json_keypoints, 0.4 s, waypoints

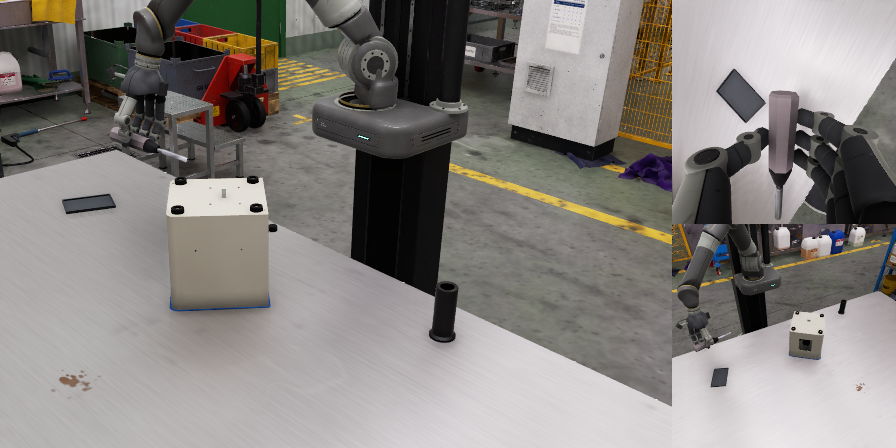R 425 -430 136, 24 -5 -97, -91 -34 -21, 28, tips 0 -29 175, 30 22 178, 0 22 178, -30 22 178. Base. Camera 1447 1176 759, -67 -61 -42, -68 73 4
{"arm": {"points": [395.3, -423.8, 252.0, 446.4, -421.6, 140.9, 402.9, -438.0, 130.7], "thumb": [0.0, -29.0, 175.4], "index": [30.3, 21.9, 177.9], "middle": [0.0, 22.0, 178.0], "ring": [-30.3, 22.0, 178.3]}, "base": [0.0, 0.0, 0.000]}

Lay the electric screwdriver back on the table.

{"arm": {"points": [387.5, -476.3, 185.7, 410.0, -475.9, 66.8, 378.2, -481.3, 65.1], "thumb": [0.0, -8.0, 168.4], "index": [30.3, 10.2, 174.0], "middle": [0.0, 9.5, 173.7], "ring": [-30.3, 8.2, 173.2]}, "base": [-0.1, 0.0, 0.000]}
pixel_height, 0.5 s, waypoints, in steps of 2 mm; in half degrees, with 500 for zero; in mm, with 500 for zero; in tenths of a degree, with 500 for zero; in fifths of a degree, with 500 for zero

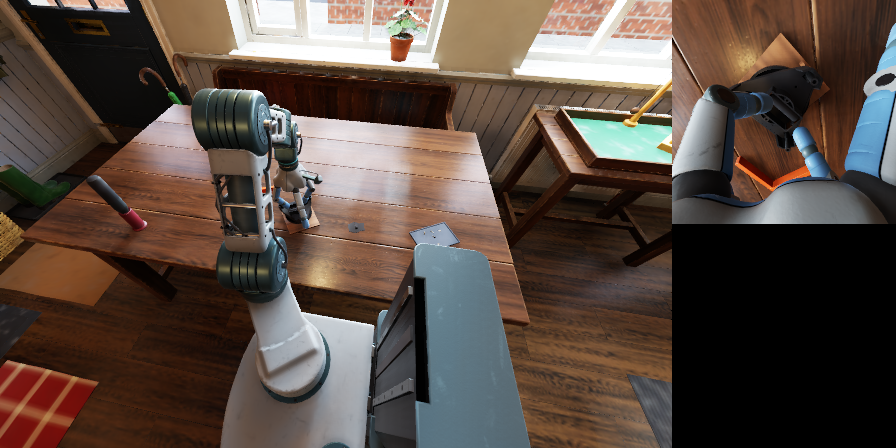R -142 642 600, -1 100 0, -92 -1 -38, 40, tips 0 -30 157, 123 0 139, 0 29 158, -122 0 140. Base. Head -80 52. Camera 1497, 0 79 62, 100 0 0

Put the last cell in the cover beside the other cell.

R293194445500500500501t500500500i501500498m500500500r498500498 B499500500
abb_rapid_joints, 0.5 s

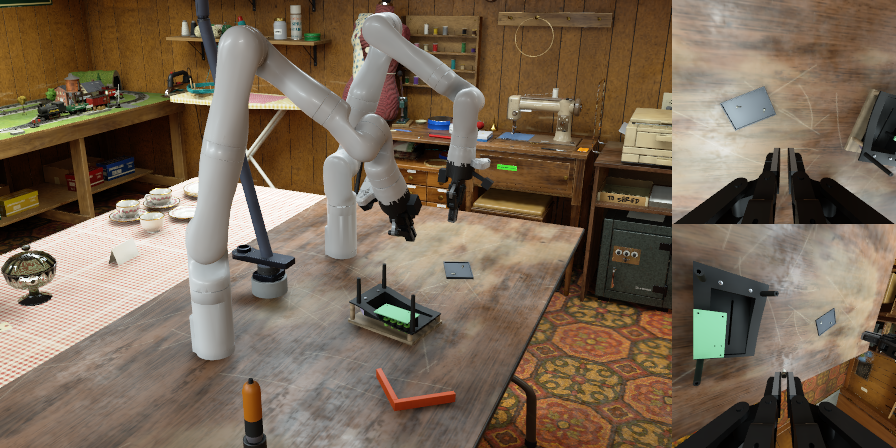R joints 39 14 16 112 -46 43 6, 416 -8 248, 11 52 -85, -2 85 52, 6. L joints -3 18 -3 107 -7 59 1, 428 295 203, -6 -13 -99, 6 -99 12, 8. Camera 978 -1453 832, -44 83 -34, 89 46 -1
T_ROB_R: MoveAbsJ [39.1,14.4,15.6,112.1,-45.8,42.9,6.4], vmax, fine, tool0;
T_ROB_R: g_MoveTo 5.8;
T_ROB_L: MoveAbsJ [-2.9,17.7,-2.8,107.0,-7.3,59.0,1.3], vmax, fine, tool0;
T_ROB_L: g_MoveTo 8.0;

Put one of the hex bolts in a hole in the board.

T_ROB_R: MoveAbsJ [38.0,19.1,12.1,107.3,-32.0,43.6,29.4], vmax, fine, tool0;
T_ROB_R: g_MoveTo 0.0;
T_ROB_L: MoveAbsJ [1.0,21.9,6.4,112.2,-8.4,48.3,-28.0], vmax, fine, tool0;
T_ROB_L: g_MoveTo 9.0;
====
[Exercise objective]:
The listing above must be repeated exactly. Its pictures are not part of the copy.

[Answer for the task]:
json_keypoints, 0.4 s, waypoints

R 425 -430 136, 24 -5 -97, -91 -34 -21, 28, tips 0 -29 175, 30 22 178, 0 22 178, -30 22 178. Base. Camera 1447 1176 759, -67 -61 -42, -68 73 4
{"arm": {"points": [395.3, -423.8, 252.0, 446.4, -421.6, 140.9, 402.9, -438.0, 130.7], "thumb": [0.0, -29.0, 175.4], "index": [30.3, 21.9, 177.9], "middle": [0.0, 22.0, 178.0], "ring": [-30.3, 22.0, 178.3]}, "base": [0.0, 0.0, 0.000]}

Lay the electric screwdriver back on the table.

{"arm": {"points": [387.5, -476.3, 185.7, 410.0, -475.9, 66.8, 378.2, -481.3, 65.1], "thumb": [0.0, -8.0, 168.4], "index": [30.3, 10.2, 174.0], "middle": [0.0, 9.5, 173.7], "ring": [-30.3, 8.2, 173.2]}, "base": [-0.1, 0.0, 0.000]}
pixel_height, 0.5 s, waypoints, in steps of 2 mm; in half degrees, with 500 for zero; in mm, with 500 for zero; in tenths of a degree, with 500 for zero; in fifths of a degree, with 500 for zero

R -142 642 600, -1 100 0, -92 -1 -38, 40, tips 0 -30 157, 123 0 139, 0 29 158, -122 0 140. Base. Head -80 52. Camera 1497, 0 79 62, 100 0 0

Put the last cell in the cover beside the other cell.

R293194445500500500501t500500500i501500498m500500500r498500498 B499500500
abb_rapid_joints, 0.5 s

R joints 39 14 16 112 -46 43 6, 416 -8 248, 11 52 -85, -2 85 52, 6. L joints -3 18 -3 107 -7 59 1, 428 295 203, -6 -13 -99, 6 -99 12, 8. Camera 978 -1453 832, -44 83 -34, 89 46 -1
T_ROB_R: MoveAbsJ [39.1,14.4,15.6,112.1,-45.8,42.9,6.4], vmax, fine, tool0;
T_ROB_R: g_MoveTo 5.8;
T_ROB_L: MoveAbsJ [-2.9,17.7,-2.8,107.0,-7.3,59.0,1.3], vmax, fine, tool0;
T_ROB_L: g_MoveTo 8.0;

Put one of the hex bolts in a hole in the board.

T_ROB_R: MoveAbsJ [38.0,19.1,12.1,107.3,-32.0,43.6,29.4], vmax, fine, tool0;
T_ROB_R: g_MoveTo 0.0;
T_ROB_L: MoveAbsJ [1.0,21.9,6.4,112.2,-8.4,48.3,-28.0], vmax, fine, tool0;
T_ROB_L: g_MoveTo 9.0;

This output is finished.